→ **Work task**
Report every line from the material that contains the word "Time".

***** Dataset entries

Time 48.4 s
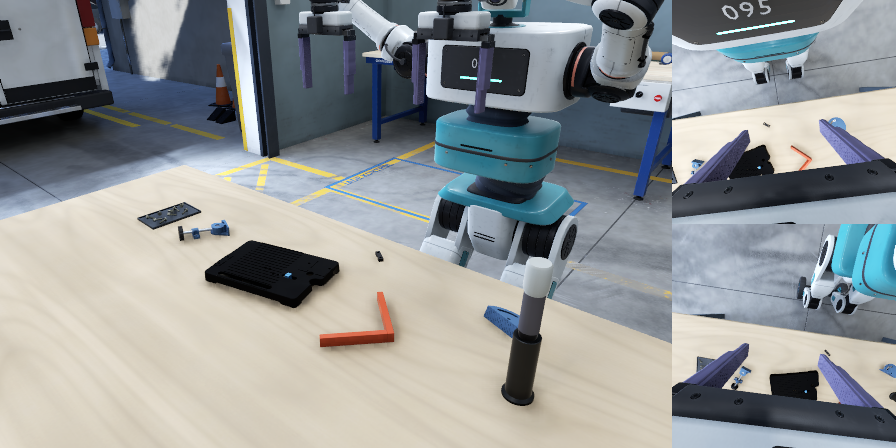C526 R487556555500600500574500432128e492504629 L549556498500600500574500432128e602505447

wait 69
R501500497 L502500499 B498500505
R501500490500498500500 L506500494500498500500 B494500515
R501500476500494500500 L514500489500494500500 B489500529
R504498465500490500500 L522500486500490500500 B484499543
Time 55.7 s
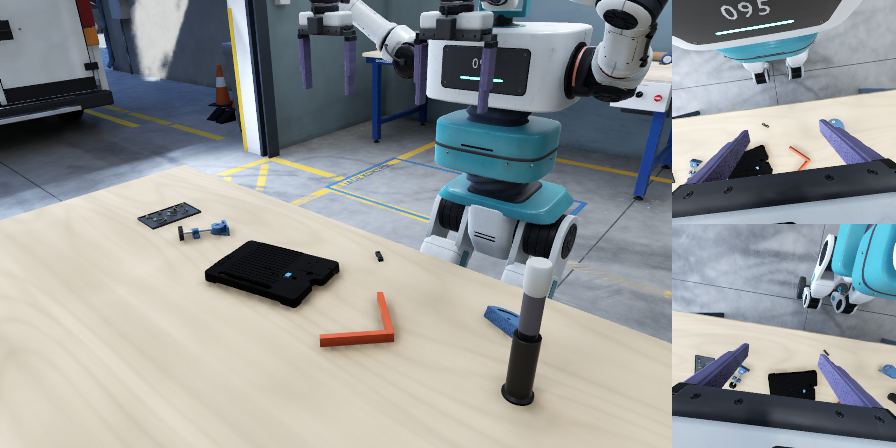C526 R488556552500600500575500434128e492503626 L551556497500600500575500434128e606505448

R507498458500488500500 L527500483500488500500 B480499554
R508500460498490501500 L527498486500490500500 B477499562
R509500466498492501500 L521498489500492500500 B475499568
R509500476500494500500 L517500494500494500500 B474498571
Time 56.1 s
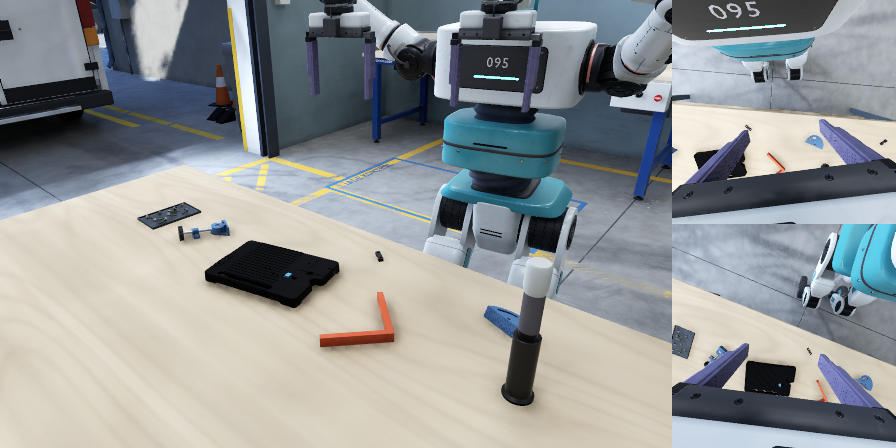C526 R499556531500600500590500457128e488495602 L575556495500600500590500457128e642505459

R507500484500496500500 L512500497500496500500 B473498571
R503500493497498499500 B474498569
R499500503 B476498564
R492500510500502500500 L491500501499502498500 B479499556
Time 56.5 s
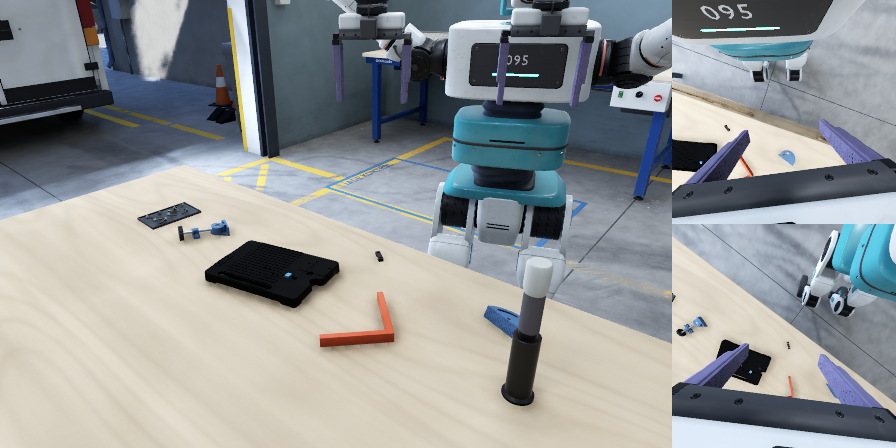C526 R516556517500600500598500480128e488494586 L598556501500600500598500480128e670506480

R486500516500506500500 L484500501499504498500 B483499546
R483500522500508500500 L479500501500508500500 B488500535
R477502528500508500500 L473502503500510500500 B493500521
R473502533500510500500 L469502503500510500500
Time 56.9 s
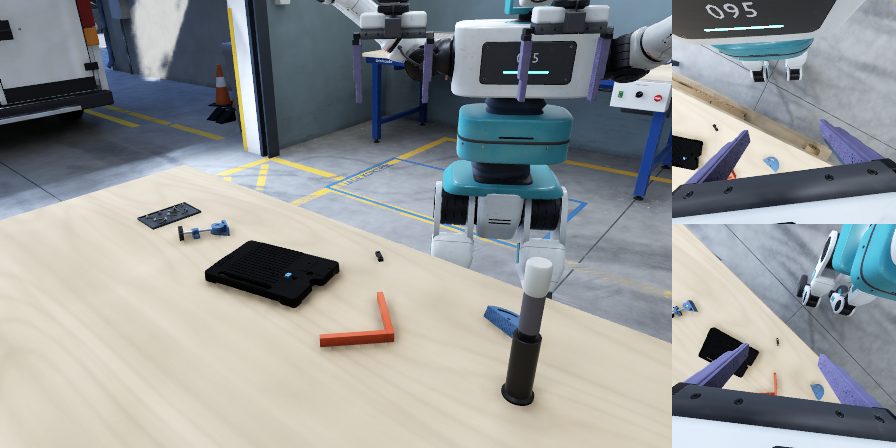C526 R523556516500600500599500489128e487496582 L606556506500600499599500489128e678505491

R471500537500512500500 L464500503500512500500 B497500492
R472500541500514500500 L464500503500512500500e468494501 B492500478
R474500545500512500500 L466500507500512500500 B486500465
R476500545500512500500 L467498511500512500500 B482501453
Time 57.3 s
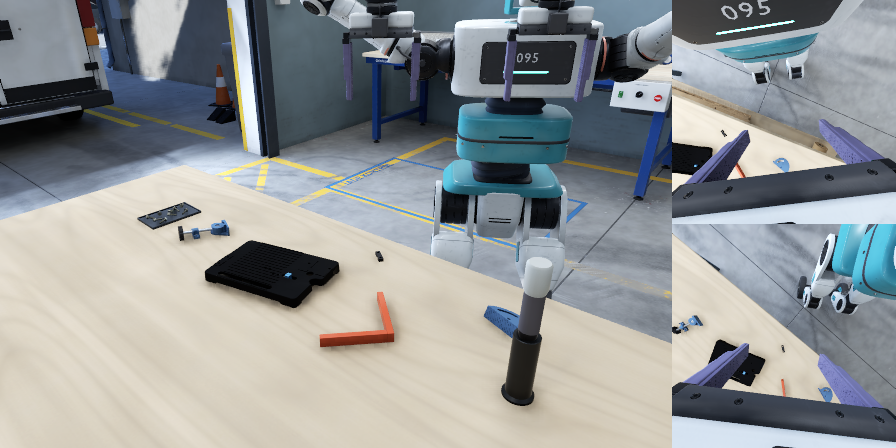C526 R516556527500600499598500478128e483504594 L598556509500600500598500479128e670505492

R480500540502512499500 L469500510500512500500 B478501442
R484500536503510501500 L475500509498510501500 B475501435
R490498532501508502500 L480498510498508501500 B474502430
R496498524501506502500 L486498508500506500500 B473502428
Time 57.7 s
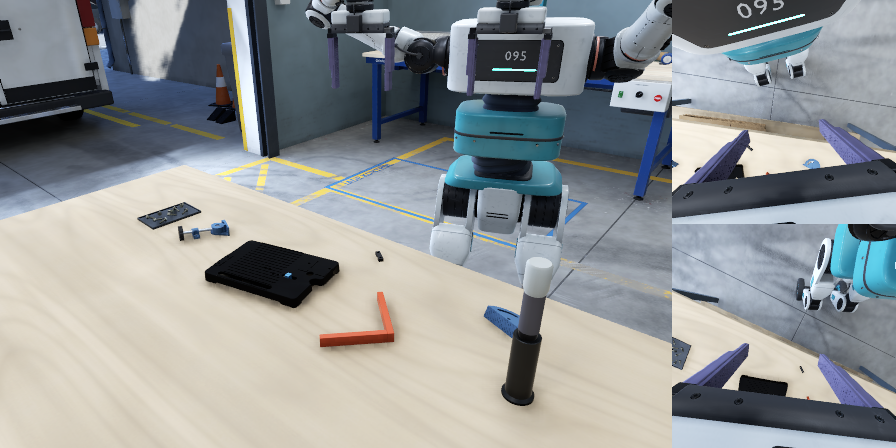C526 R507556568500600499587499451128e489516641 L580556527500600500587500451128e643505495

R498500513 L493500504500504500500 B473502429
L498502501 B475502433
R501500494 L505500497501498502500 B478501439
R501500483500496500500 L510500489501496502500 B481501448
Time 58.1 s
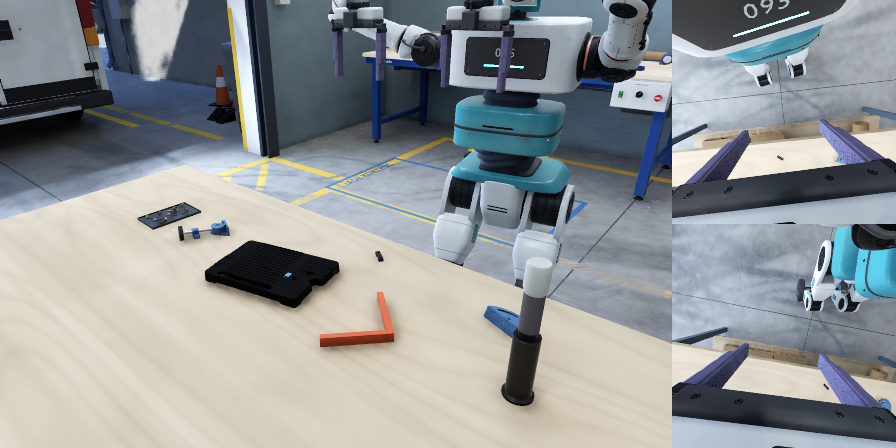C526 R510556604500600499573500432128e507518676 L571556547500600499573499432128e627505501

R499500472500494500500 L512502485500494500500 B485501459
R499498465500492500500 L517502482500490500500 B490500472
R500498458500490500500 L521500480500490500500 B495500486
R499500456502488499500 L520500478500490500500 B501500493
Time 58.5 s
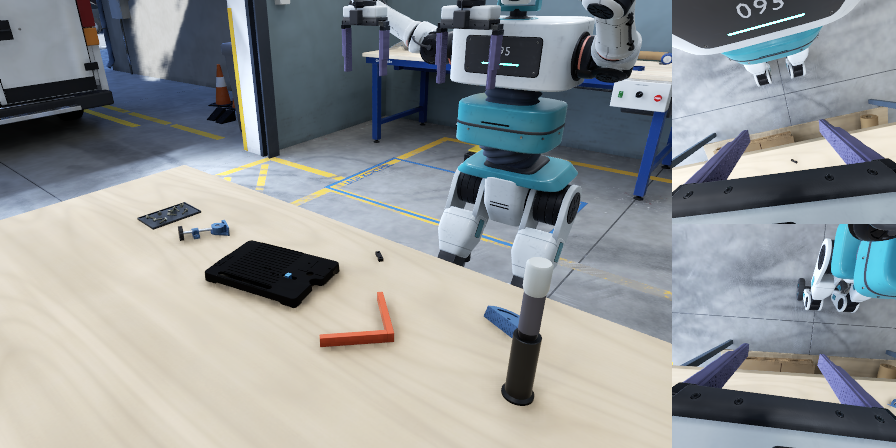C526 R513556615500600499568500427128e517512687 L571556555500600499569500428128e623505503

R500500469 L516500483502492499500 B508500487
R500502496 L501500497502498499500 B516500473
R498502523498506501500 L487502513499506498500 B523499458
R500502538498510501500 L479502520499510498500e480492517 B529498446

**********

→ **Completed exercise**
Time 48.4 s
Time 55.7 s
Time 56.1 s
Time 56.5 s
Time 56.9 s
Time 57.3 s
Time 57.7 s
Time 58.1 s
Time 58.5 s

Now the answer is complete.